Nodes speak a JSON-over-TCP gossip protocol:

• Handshake (hello) exchanges protocol version, height, and listen address.
• Discovery (getpeers/peers) spreads known peer addresses.
• Propagation relays new blocks (newblock) and transactions (newtx), forwarding to all peers except the sender.
• Sync uses getblock/block to pull successive blocks by height from a peer that advertises a greater height.

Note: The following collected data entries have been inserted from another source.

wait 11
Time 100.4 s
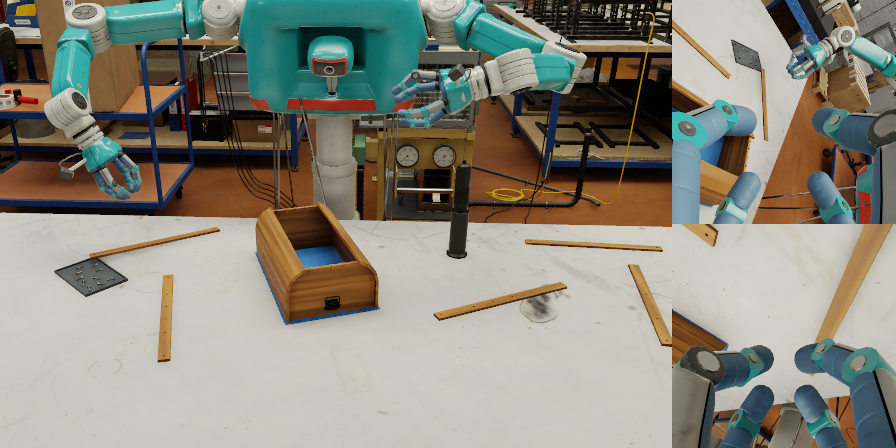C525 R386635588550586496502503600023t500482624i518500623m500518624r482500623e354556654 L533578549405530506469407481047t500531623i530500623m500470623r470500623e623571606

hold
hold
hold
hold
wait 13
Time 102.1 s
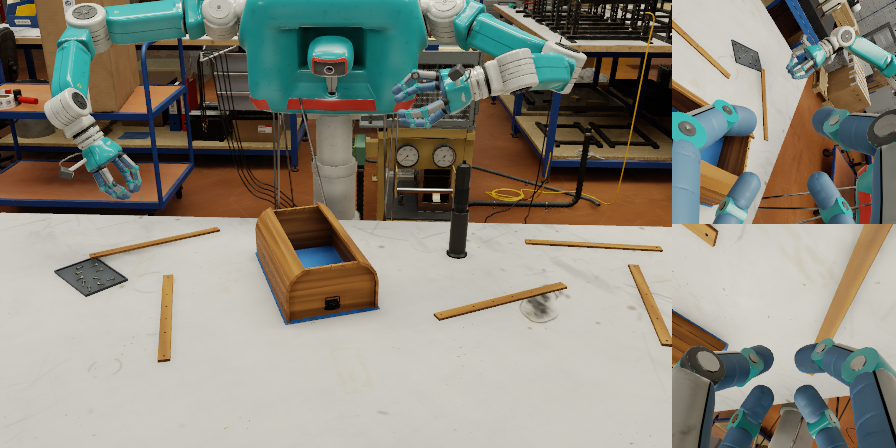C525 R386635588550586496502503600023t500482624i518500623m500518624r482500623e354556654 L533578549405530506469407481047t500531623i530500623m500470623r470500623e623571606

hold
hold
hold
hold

Locally accepted blocks (mined or received) are re-broadcast through a chain subscription hook, so the whole network converges on the most-work chain.

Security hardening

The implementation includes consensus, networking, and key-storage protections documented in full in SECURITY.md: overflow-safe accounting bounded by the maximum supply, duplicate-transaction rejection (closing the CVE-2012-2459 Merkle attack), low-S non-malleable signatures, monotonic timestamps, length-prefixed and size-capped P2P framing with deadlines, hardened HTTP servers with body limits and optional bearer-token RPC auth, and passphrase-encrypted keystores (PBKDF2-SHA256 + AES-256-GCM; automatic in the desktop app via the OS keychain).

Known simplifications

For a production/public launch the following would still be hardened (see the README roadmap):

• Coinbase maturity is defined (CoinbaseMaturity = 100) but not yet enforced at spend time.
• Reorg state rebuild replays from genesis rather than from the fork point; fine for the current scale, worth optimizing with state snapshots later.
• The P2P transport is unencrypted (all data is validated, but traffic is observable); optional encrypted transport is planned.
• Signatures are ECDSA (pre-quantum); a crypto-agility layer with hybrid post-quantum signatures is planned.
• No per-peer rate limiting / ban score yet.